Gym shoes -- today’s athletic shoes. How they love to change the nomenclature to make things sound so much more important. We got along fine with tacky old gym shoes, and I still get along fine with my laceless $29 Ked’s no mater what I’m doing. Their scare tactics of “you must buy our $150 shoes made in China, which should sell for $25, or your back or feet will die.
And, by the way, why are all those fancy Dan shoes so damned expensive? They’re made in China or some other country where they pay slave labor wages. Could it be all the shipping costs and/or all that expensive advertising?
*Flunking gym was not an option, even for stupid kids! I guess P.E. must be much harder than gym.
As a wussy girl who was born athletically deprived. I would have flunked P.E. if I wouldn’t have had the guile to “schlump” when our posture was checked for Corrective Class eligibility. Miraculously, my curved back, stooped, rounded shoulders, one hip higher than the other and pigeon toes were instantly cured the second I was picked as the prefect Corrective candidate.
On the two gloriously magnificent days a week we didn’t have to dress for gym, we went out to the archery range where I became Deadeye Sandy, and learned a skill I never used again.
*We must have had horribly damaged psyches. What an archaic health system we had then. Remember school nurses? Ours wore a hat and everything.
*I thought that I was supposed to accomplish something before I was allowed to be proud of myself.
Now every student gets a gold star, deserving or not. And what’s with all the graduation ceremonies, where no one walks away without a commendation of some sort. Besides, they’re not graduating from anything; they’re simple moving to the next grade.
It’s no wonder we have so many underachieving employees who think they don’t have to do a damn thing to succeed. Constant praise from mothers and teachers taught them nothing on how to succeed in the real world.

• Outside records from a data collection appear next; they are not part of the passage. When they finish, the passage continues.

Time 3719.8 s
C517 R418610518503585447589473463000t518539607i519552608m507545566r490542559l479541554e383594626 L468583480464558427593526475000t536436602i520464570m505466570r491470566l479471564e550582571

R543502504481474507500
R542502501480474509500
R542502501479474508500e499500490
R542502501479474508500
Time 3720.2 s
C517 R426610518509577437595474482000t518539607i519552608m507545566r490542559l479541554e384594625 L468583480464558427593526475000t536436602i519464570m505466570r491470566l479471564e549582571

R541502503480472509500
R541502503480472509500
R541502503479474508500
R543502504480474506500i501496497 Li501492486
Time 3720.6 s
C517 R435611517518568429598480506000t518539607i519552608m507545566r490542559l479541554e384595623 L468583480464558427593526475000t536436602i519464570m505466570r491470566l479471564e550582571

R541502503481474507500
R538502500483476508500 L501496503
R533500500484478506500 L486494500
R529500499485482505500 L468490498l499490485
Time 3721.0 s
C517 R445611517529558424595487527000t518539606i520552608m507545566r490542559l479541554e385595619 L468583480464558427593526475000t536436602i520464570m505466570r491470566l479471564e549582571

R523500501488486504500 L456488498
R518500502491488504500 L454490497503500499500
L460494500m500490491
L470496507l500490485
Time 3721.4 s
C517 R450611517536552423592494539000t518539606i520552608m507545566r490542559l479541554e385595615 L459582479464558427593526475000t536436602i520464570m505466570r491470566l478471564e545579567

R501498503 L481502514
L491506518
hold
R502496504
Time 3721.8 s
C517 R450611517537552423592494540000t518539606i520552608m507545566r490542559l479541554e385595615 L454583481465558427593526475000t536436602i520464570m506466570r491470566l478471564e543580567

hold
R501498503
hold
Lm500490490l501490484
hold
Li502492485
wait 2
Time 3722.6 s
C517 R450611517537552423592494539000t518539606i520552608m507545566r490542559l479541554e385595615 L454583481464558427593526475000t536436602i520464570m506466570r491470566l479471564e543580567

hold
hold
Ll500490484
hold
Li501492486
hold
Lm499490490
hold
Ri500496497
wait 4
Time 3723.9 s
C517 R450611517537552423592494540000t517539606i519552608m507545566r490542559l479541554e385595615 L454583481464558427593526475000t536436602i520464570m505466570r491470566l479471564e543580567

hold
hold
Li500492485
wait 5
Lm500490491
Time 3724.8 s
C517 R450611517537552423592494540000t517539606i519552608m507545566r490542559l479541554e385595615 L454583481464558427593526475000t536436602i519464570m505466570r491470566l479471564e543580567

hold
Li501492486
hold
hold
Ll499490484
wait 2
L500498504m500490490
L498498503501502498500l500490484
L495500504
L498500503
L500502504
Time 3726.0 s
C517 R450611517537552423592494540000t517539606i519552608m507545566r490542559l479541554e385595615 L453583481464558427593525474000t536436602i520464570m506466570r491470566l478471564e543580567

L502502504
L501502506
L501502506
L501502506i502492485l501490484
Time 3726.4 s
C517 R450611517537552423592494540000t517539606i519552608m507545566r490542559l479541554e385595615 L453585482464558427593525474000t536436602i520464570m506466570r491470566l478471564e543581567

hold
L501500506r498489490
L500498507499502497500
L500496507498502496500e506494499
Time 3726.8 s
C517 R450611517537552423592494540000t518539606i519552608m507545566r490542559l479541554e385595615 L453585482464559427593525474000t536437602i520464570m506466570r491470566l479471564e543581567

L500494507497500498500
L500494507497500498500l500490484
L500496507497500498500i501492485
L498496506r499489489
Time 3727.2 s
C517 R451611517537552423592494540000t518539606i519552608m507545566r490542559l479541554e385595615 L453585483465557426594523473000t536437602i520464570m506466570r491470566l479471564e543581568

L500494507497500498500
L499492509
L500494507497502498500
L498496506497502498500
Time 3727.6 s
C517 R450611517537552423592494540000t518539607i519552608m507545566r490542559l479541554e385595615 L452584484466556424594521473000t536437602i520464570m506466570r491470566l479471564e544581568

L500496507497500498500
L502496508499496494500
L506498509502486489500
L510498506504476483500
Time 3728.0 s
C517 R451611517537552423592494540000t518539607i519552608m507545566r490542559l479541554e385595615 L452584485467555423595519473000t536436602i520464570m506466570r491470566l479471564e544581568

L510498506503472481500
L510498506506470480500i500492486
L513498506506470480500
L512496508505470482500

*I just can't recall how bored we were without computers, Play Station, Nintendo, X-box or 270 digital TV cable stations.
I for one wish we would have had those things back then in the hope that it would have helped me become computer literate in today’s world.
*Where was the Benadryl and sterilization kit when I got that bee sting? I could have been killed!
When I was stung by a bee picking up a apple on the ground in Mrs. Langer’s back yard and shrieked for the entire world to hear, she came running out, told me to shut up, pulled out the stinger and said I should go back to playing with Kirk and I’d live.
*Remember when kids played 'king of the hill' on piles of gravel left on vacant construction sites, and when we got hurt, Mom pulled out a $.48-cent bottle of Mercurochrome (kids liked it better because it didn't sting like iodine did) and then we got our butt spanked.
Now it's a trip to the emergency room, followed by a 10-day dose of a $49 bottle of antibiotics, and then Mom calls the attorney to sue the contractor for leaving a horribly vicious pile of gravel where it was such a threat.
Only $49? That’s getting off cheap.
*We didn't act up at the neighbor's house either because if we did, we got our butt spanked there and then we got butt-spanked again when we got home.
Same with my neighbor, Penny Mac, who I met for the first time after her son, Corky, leaned up against my back yard gate backwards and my dog bit him in the butt.
Instead, she called. I apologized and told her I’d pay for any medical bills. No problem. We met for coffee after analyzing the situation and found that the Cork had no more than a tiny bruise on his butt, and we became the best of friends before they moved away three years later.
Conversely, Corky and Maxie did not become best friends.
*We didn’t know we were from a dysfunctional family. We blindly thought we had occasional family trouble like everyone else.
We thought it was normal for everyone to have a crazy Aunt Ellen in the family skeleton closet, and if we didn’t have one, we felt deprived and didn’t have anything to gossip about.
*We didn’t needed to get into group therapy and anger management classes. We were obviously so duped by so many social ills that we didn't even notice that the entire country wasn't taking Prozac!
To all those who survived this sublimely naïve era, do you long for the good old day, or do you remember it differently?